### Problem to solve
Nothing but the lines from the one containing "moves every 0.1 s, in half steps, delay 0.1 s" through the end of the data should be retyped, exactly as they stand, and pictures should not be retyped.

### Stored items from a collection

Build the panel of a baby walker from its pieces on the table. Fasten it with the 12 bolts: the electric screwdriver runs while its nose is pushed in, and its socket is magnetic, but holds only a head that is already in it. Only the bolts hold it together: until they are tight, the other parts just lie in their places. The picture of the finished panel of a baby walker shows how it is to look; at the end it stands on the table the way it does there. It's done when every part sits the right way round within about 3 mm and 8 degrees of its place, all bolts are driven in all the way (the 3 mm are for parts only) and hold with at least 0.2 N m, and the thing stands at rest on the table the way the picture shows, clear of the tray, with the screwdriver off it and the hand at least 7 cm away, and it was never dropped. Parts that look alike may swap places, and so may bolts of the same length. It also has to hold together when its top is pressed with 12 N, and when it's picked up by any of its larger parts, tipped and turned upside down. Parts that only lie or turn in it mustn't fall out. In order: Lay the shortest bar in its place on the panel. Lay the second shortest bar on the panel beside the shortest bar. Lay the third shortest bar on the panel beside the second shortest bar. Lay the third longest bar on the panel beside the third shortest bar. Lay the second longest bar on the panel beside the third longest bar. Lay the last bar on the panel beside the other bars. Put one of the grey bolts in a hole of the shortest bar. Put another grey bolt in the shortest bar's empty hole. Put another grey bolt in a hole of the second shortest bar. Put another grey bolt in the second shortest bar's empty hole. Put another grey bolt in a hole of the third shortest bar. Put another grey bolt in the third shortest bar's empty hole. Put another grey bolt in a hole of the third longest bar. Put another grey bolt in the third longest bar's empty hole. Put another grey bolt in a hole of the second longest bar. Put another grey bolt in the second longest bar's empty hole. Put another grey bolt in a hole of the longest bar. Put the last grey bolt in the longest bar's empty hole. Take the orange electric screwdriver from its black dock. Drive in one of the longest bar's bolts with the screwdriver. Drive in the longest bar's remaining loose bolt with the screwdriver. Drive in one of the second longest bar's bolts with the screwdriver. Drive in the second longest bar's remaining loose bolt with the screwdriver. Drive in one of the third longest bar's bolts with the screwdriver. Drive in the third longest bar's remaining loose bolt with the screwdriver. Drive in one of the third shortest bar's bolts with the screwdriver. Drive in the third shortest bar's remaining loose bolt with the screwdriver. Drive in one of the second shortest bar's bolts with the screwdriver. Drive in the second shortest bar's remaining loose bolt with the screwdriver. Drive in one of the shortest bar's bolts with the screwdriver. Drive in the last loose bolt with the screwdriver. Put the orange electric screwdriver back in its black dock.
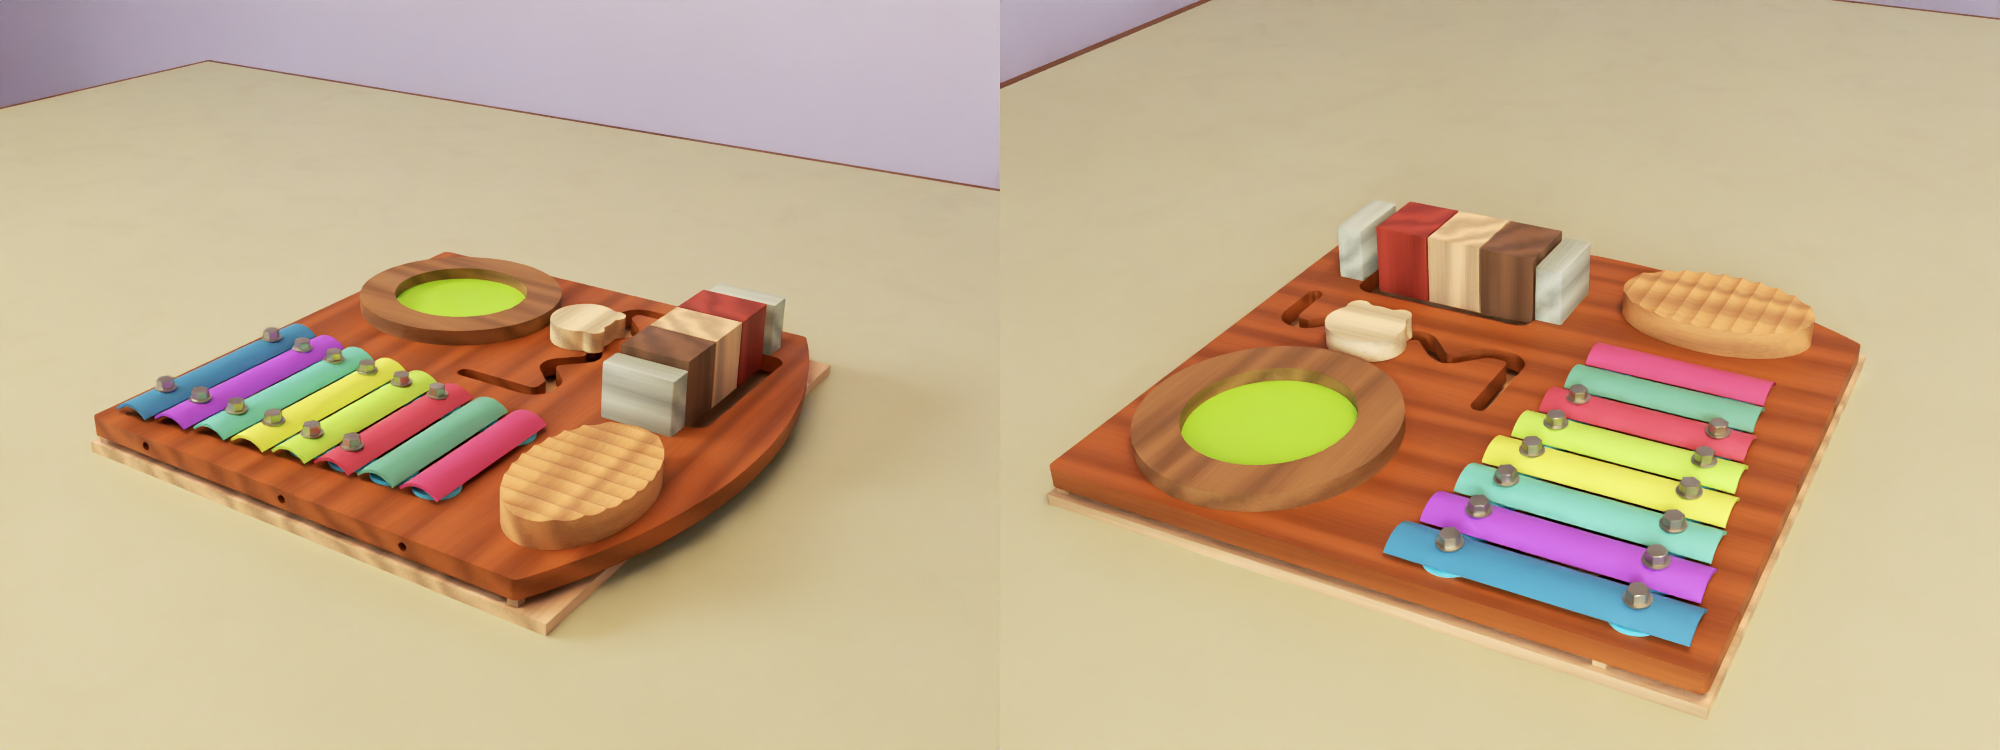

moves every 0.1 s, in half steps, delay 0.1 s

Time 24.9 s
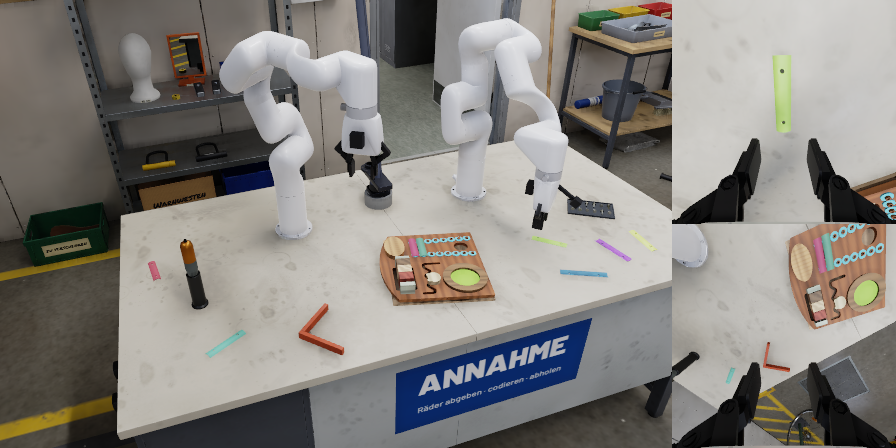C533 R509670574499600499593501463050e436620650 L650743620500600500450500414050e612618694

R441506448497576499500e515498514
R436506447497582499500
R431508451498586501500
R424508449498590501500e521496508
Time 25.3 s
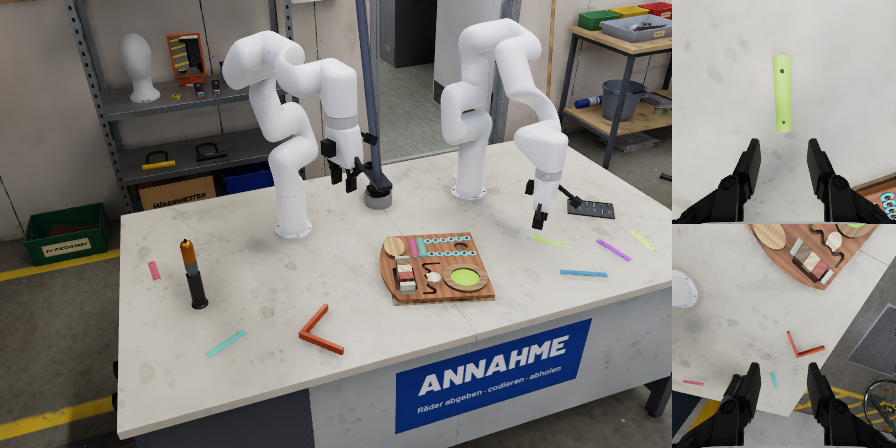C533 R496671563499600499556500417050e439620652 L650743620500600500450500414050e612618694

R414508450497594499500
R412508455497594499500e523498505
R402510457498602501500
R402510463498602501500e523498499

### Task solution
moves every 0.1 s, in half steps, delay 0.1 s

Time 24.9 s
C533 R509670574499600499593501463050e436620650 L650743620500600500450500414050e612618694

R441506448497576499500e515498514
R436506447497582499500
R431508451498586501500
R424508449498590501500e521496508
Time 25.3 s
C533 R496671563499600499556500417050e439620652 L650743620500600500450500414050e612618694

R414508450497594499500
R412508455497594499500e523498505
R402510457498602501500
R402510463498602501500e523498499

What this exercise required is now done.